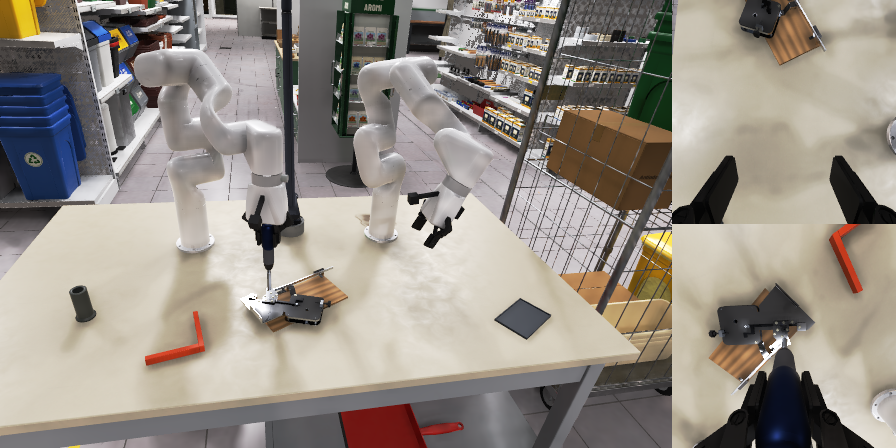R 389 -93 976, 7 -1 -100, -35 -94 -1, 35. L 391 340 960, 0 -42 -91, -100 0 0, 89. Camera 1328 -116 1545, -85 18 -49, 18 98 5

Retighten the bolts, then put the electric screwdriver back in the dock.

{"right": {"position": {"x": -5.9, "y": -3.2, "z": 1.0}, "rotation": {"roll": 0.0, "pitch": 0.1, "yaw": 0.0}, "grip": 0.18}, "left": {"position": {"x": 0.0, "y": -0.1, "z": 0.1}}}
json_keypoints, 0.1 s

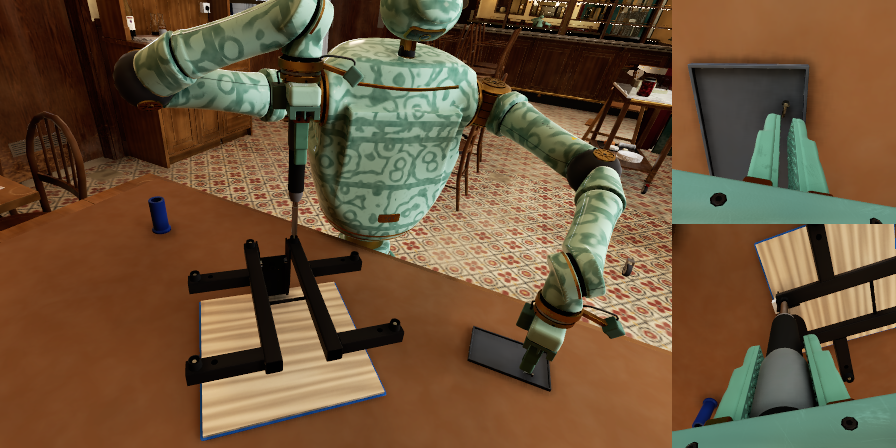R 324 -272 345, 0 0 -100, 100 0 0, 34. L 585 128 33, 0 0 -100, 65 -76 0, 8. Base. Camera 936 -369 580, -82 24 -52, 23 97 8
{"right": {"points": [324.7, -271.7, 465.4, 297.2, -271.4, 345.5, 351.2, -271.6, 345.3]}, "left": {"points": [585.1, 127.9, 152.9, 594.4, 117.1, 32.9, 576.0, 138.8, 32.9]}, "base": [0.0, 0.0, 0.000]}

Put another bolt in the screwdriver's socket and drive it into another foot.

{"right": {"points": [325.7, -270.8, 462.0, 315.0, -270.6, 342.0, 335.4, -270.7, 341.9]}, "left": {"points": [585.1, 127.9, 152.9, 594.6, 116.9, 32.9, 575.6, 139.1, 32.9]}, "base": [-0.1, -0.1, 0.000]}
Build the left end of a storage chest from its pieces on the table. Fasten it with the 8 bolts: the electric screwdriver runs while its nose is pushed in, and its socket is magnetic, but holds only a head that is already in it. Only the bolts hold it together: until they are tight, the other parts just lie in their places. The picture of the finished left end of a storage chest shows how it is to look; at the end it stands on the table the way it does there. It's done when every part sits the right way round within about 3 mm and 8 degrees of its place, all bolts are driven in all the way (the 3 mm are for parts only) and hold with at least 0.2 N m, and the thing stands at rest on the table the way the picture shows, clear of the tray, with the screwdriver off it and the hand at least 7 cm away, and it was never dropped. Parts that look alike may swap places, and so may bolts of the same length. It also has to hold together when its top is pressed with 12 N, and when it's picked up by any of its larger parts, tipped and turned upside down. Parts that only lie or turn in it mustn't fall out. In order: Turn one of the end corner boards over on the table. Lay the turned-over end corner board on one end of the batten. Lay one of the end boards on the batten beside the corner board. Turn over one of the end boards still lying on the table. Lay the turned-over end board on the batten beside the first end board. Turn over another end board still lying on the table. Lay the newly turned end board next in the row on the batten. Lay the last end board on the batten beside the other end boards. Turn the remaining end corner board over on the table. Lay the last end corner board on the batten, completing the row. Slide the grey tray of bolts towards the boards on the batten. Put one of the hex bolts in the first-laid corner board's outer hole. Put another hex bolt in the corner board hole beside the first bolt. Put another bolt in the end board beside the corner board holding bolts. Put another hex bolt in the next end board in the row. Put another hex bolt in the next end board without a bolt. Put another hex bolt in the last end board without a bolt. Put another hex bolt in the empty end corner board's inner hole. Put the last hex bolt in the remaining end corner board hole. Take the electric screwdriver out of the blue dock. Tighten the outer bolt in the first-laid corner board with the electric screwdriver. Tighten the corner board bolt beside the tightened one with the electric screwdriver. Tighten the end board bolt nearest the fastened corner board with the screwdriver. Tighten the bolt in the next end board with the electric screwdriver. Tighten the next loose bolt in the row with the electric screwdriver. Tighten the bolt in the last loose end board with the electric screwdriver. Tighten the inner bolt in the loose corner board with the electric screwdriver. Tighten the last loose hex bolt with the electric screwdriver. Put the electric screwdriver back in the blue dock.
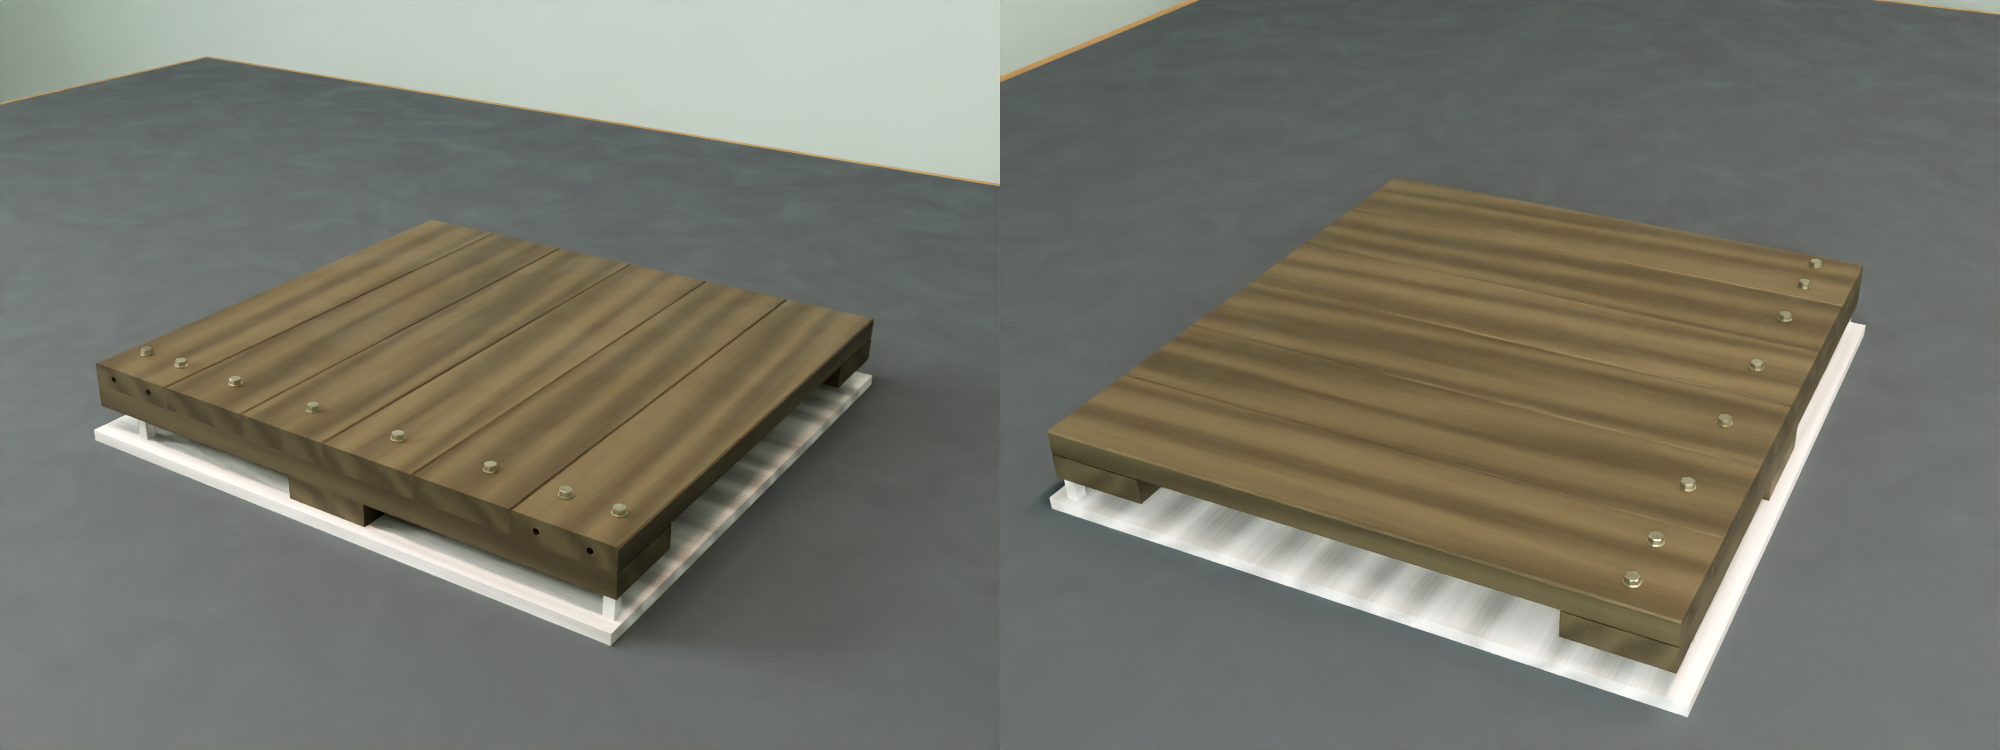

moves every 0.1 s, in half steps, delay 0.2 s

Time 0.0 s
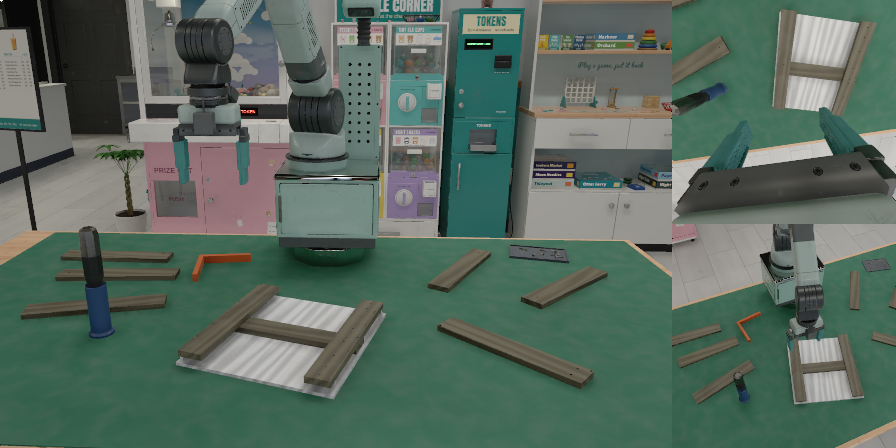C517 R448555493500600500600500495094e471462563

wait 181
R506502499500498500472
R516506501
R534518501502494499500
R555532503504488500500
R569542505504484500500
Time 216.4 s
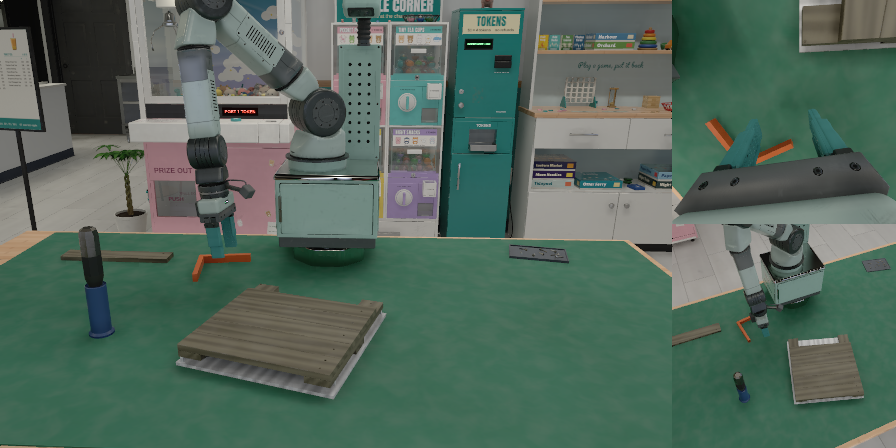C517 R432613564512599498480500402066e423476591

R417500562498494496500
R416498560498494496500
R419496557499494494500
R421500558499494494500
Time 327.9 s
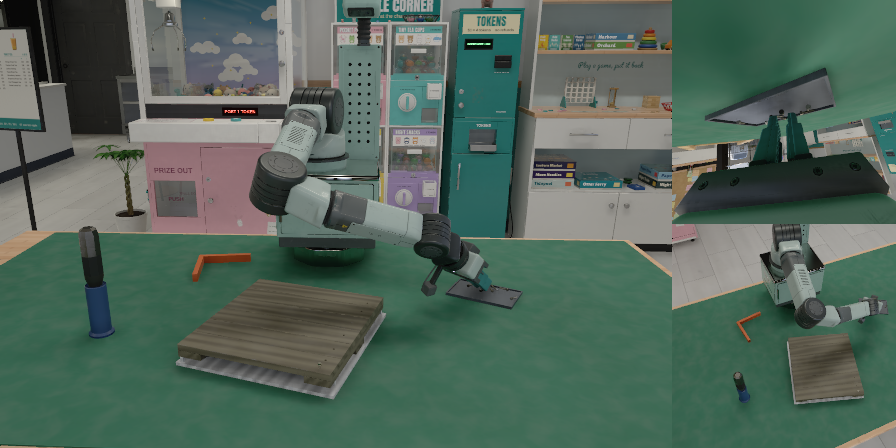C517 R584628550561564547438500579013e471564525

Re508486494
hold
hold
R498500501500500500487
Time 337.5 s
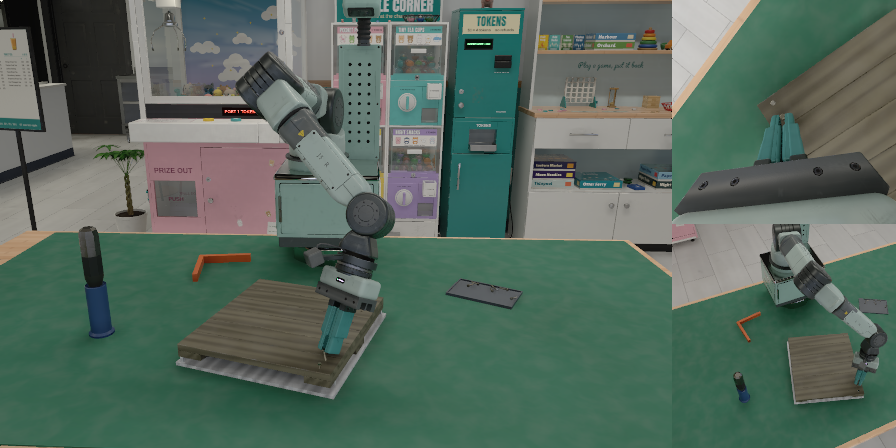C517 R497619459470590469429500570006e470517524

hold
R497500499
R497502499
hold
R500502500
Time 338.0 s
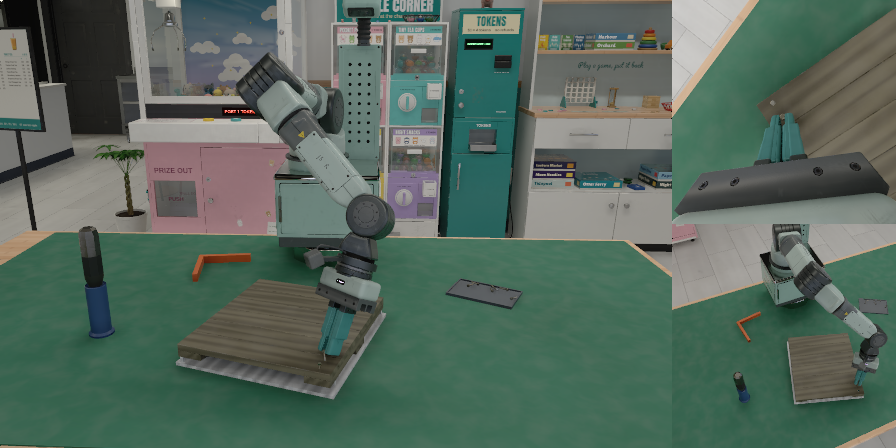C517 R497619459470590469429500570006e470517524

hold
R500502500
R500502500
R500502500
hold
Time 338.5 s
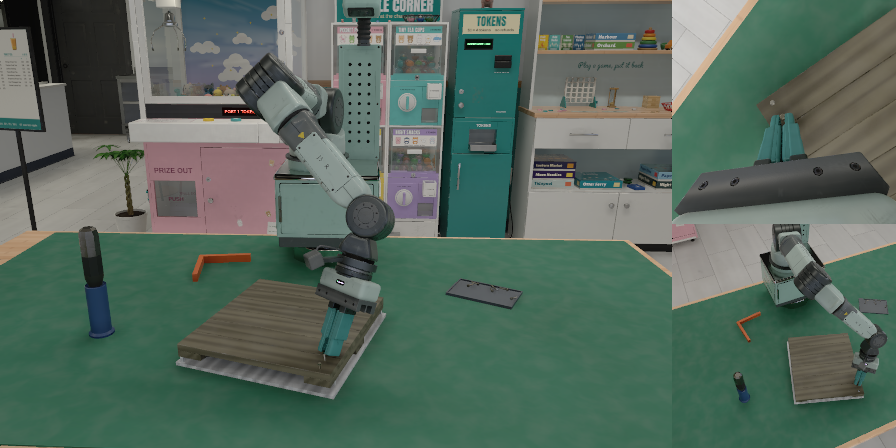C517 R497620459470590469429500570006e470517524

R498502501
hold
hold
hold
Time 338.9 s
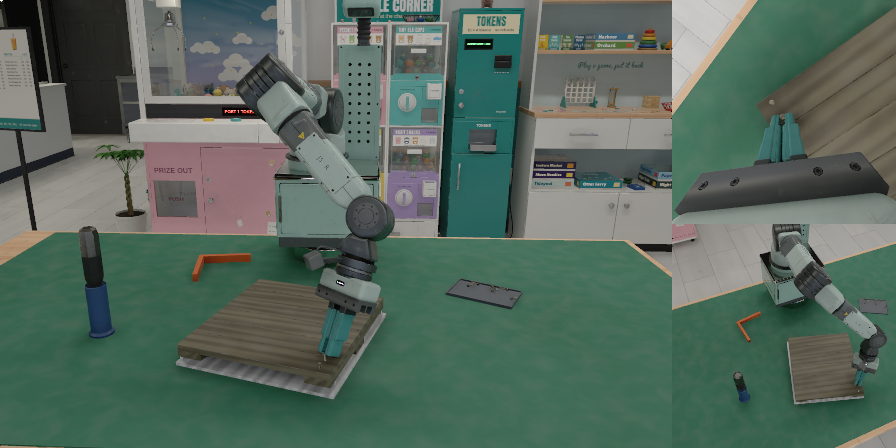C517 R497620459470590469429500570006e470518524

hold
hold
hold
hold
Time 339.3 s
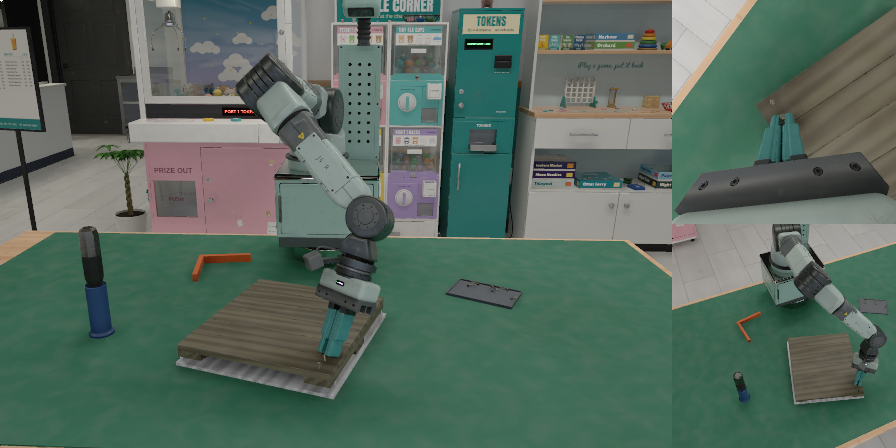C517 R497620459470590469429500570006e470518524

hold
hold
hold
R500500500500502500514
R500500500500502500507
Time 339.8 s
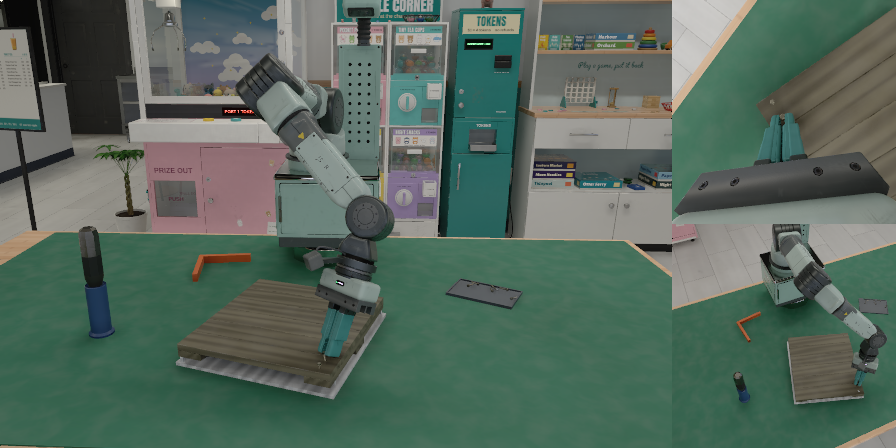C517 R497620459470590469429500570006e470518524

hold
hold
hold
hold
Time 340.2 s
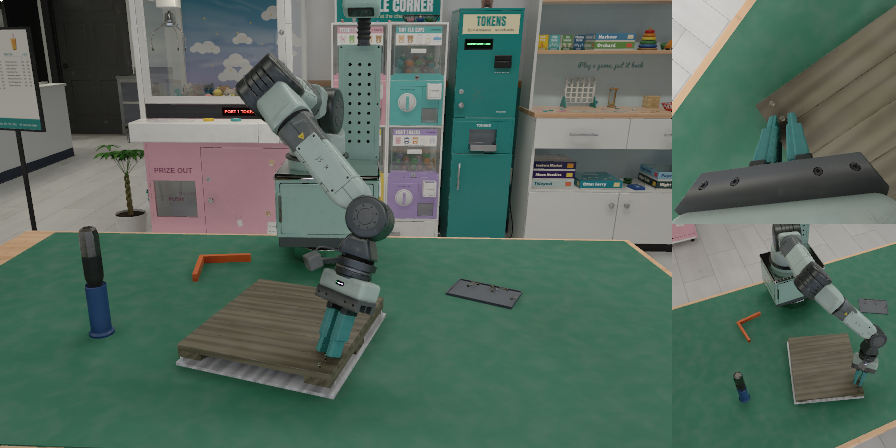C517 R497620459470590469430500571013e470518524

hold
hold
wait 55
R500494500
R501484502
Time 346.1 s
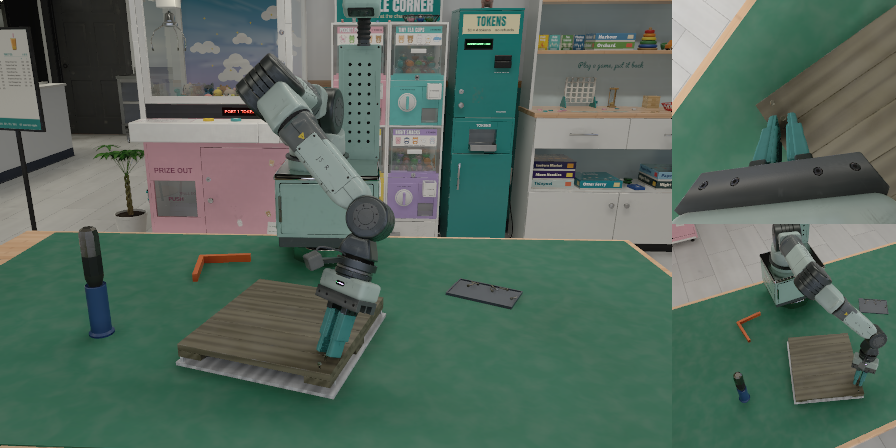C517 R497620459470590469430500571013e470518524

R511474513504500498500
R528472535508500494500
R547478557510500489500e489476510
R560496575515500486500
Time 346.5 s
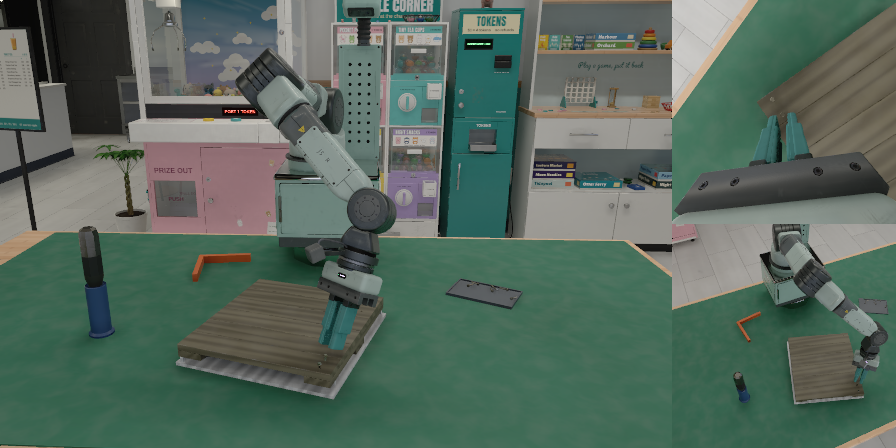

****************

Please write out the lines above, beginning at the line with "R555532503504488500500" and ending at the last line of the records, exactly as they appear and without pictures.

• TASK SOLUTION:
R555532503504488500500
R569542505504484500500
Time 216.4 s
C517 R432613564512599498480500402066e423476591

R417500562498494496500
R416498560498494496500
R419496557499494494500
R421500558499494494500
Time 327.9 s
C517 R584628550561564547438500579013e471564525

Re508486494
hold
hold
R498500501500500500487
Time 337.5 s
C517 R497619459470590469429500570006e470517524

hold
R497500499
R497502499
hold
R500502500
Time 338.0 s
C517 R497619459470590469429500570006e470517524

hold
R500502500
R500502500
R500502500
hold
Time 338.5 s
C517 R497620459470590469429500570006e470517524

R498502501
hold
hold
hold
Time 338.9 s
C517 R497620459470590469429500570006e470518524

hold
hold
hold
hold
Time 339.3 s
C517 R497620459470590469429500570006e470518524

hold
hold
hold
R500500500500502500514
R500500500500502500507
Time 339.8 s
C517 R497620459470590469429500570006e470518524

hold
hold
hold
hold
Time 340.2 s
C517 R497620459470590469430500571013e470518524

hold
hold
wait 55
R500494500
R501484502
Time 346.1 s
C517 R497620459470590469430500571013e470518524

R511474513504500498500
R528472535508500494500
R547478557510500489500e489476510
R560496575515500486500
Time 346.5 s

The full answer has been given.